Twelve years ago in this journal, Profita and Bidder [1988] reported the first evidence for familial aggregation of a rare cognitive phenotype known commonly as “perfect pitch”, also designated “absolute pitch.” Since that report, several studies [Baharloo et al., 1998; Gregersen et al., 1999] provided evidence for genetic and environmental effects in predisposing to the development of absolute pitch (AP).

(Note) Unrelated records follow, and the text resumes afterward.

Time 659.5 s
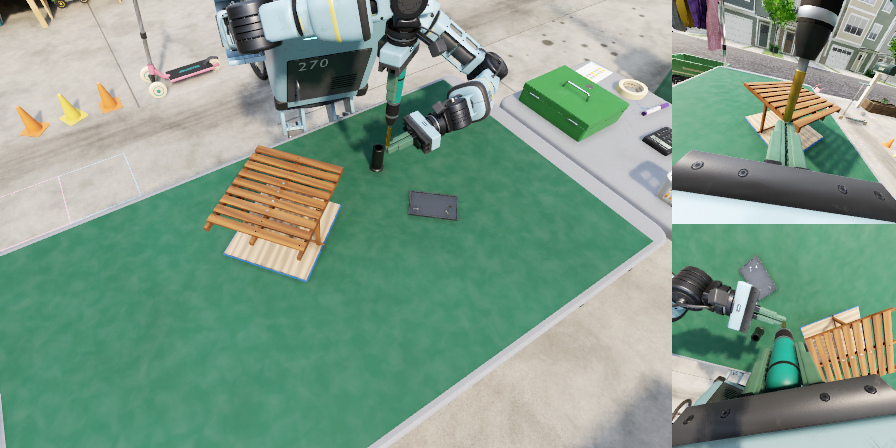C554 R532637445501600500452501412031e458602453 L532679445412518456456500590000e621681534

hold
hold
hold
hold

Absolute pitch is a relatively uncommon cognitive ability possessed by a minority of professional and amateur musicians, characterized by their ability to identify pitch names, or to recall specific pitches, without benefit of a reference pitch; this is usually accomplished in a relatively effortless and instantaneous fashion [Ward and Burns, 1982; Gregersen, 1998]. The prevalence of AP in the general population is unknown because it cannot be ascertained in subjects unless they possess at least a minimum amount of musical education. The prevalence of AP in populations of students in professional level music schools or in the personnel of major orchestras is in the range of 10–15% [Baharloo et al., 1998; Gregersen et al., 1999]. This is in contrast to the prevalence estimate of 1/1,500 in amateur music students reported previously [Profita and Bidder, 1988]. A history of formal musical training before age 7 is widely acknowledged to predispose to AP; however, such training is neither necessary nor sufficient in most persons. As noted above, substantial familial aggregation of AP occurs, although it is unclear to what degree this reflects genetic factors [Baharloo et al., 1998; Gregersen et al., 1999].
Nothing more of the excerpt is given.